Happy December 2nd, we’re back at it again for Day 2 of TryHackMe’s Advent of Cyber event! I posted about yesterdays challenge for Day 1, if you want to get caught up on the event or you’re not super familiar with it, I explain it some more over there. Again, to go along with the holiday season and this event of daily challenges, I’m going to try my best to complete the new challenge each day and some days I might post writeup here, like I am again today. This won’t be a daily thing as each days challenge is very long, and I am fastly approaching finals week but I’ll post here when possible. Today isn’t a super long walkthrough but lets get into the challenge!
Day 2: One man's false positive is another man's potpourri.
Todays challenge focuses on:
Log analysis
Making the decision between True Positives or False Positives
Helping Wareville’s SOC team differentiate TPs from FPs.

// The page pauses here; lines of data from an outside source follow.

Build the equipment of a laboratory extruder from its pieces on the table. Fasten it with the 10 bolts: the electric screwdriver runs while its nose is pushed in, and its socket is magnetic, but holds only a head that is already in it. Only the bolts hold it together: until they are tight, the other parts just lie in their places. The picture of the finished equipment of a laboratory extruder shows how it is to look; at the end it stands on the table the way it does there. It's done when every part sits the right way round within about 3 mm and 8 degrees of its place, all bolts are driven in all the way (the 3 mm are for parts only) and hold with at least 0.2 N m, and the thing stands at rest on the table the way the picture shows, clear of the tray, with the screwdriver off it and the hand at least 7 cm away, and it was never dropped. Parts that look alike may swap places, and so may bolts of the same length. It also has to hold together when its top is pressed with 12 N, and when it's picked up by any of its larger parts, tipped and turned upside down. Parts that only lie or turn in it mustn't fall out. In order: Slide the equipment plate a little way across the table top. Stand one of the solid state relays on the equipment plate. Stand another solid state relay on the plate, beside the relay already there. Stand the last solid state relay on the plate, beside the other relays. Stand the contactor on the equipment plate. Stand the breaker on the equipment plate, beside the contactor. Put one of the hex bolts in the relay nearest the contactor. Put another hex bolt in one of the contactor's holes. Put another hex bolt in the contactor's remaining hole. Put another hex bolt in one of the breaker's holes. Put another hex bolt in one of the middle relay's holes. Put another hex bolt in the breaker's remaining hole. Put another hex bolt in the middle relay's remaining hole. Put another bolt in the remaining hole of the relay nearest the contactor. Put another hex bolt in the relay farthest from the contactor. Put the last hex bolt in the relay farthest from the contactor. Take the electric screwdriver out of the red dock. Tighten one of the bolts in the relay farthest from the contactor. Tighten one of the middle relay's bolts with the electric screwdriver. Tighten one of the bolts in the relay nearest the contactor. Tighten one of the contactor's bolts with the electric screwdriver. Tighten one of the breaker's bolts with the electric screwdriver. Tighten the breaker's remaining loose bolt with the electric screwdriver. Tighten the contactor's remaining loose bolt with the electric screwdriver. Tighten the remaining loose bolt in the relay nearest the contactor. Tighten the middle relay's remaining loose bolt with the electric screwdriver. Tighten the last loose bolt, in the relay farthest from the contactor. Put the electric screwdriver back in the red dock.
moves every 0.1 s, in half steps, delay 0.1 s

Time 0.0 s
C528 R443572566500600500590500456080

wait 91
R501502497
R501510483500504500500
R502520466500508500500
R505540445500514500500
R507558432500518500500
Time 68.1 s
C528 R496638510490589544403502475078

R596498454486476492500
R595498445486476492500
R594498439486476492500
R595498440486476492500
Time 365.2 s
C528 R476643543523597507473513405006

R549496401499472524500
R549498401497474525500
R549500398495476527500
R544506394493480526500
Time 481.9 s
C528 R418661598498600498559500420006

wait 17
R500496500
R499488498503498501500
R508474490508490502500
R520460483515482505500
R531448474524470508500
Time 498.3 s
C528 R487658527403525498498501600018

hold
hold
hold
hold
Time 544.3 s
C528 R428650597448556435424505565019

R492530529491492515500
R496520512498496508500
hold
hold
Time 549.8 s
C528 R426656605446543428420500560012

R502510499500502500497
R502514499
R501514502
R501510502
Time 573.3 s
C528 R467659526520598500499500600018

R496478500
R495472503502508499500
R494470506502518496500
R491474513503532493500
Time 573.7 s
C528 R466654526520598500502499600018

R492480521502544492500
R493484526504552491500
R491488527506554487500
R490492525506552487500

Read through the provided info in the task to learn more about True Positives, False Positives and Security Operations Center (SOC) analysts.
Hit the start machine button and give it about five minutes for it to initialize before accessing the URL, if you go to it right away you will be met with a 502 Forbidden error. After about five minutes, you should be able to access the Elastic login page. Use the provided credentials to gain access and you are ready to begin. Once you are in it might be a lot if you have never seen an application similar to it, follow along with TryHackMe’s steps to learn how to navigate the site, change the date and time of the logs, look at specific details of each log, and filtering. The main area of focus for information will be the bar graph showing system activity and the columns below it showing details regarding each log.
THM for todays challenge does a very good job at explaining step by step what you are doing and the importance of those steps. It even shows where to find answers regarding the questions for today without revealing the actual answer, and it introduces one of my favourite tools, CyberChef. If you need help with the challenge, read through all the info they provide as it breaks down everything really nicely.
Questions
Question 1: What is the name of the account causing all the failed login attempts?
Filtering for the event.outcome is failure will show failed login attempts and reveal the account.
Question 2: How many failed logon attempts were observed?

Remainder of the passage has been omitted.